Introduction to Solubility Rules

In this article, we’re going to teach you all about Solubility Rules. No discussion of solubility rules is complete without first understanding the notation associated with solubility analysis. Understanding solubility on a deep level requires us to view the topic from a particulate approach, which means we will have to discuss the Kinetic Molecular Theory in detail. This will help you understand how compounds become solvated, on a particle level. Once we understand that, there is no stopping us! Thermodynamics is next, with a general discussion about the effects of temperature on solubility. Then, the meat of this article: an in-depth discussion about the solubility equilibrium expression K_sp and what the AP® Exam will require of you. Finally, we will wrap up with a discussion of how inter molecular forces can affect the ability of compounds to become solvated!

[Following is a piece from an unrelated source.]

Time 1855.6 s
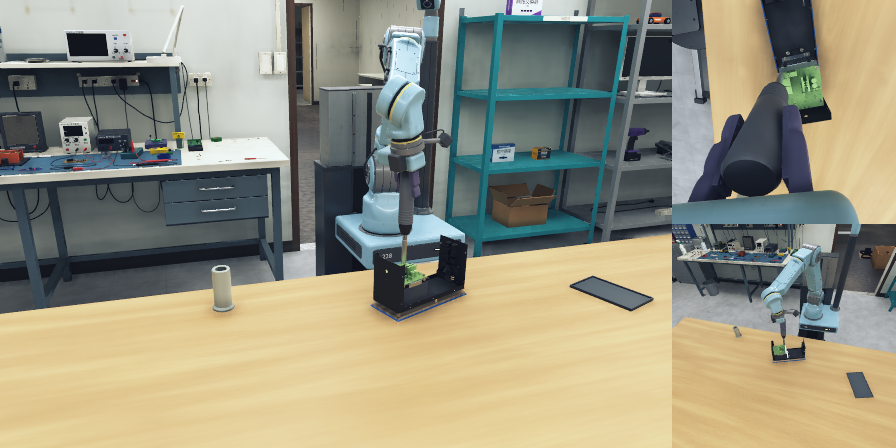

Solubility Notation – Essential Knowledge 6.C.3.

There are some notations which you will probably be familiar with already that we must go over before continuing with this guide.

•  We sometimes abbreviate the word “precipitate” as “ppt”.

•  Solid particles can be designated as (s), i.e. NaCl_(s). In a solubility equation, this would equal the precipitate.

•  We define soluble products as those who can become solvated in water. In molecular notation this would be designated as (aq), which stands for “solvated in aqueous media”, i.e., Na⁺_(aq).

In general, the higher the temperature of a system the easier it is for compounds to become solubilized in solution. How come? Well, let us consider the system using the Kinetic Molecular Theory.

Total Energy of a System – Essential Knowledge 5.A.1.

Three terms define the total energy of any system.

{ E }_{ total } = KE + PE + U

The first term, kinetic energy (KE), governs the energy an object possesses based on its motion. Macroscopic objects like a moving car have a certain kinetic energy, and microscopic objects like gasses do too. Kinetic energy is a function of the momentum (p) of an object, and momentum is itself a function of the velocity (v) and mass (m) of an object. The greater the mass and the larger the velocity, the greater the momentum, and therefore the greater the kinetic energy. Don’t worry about the calculus; that is just a notation thing.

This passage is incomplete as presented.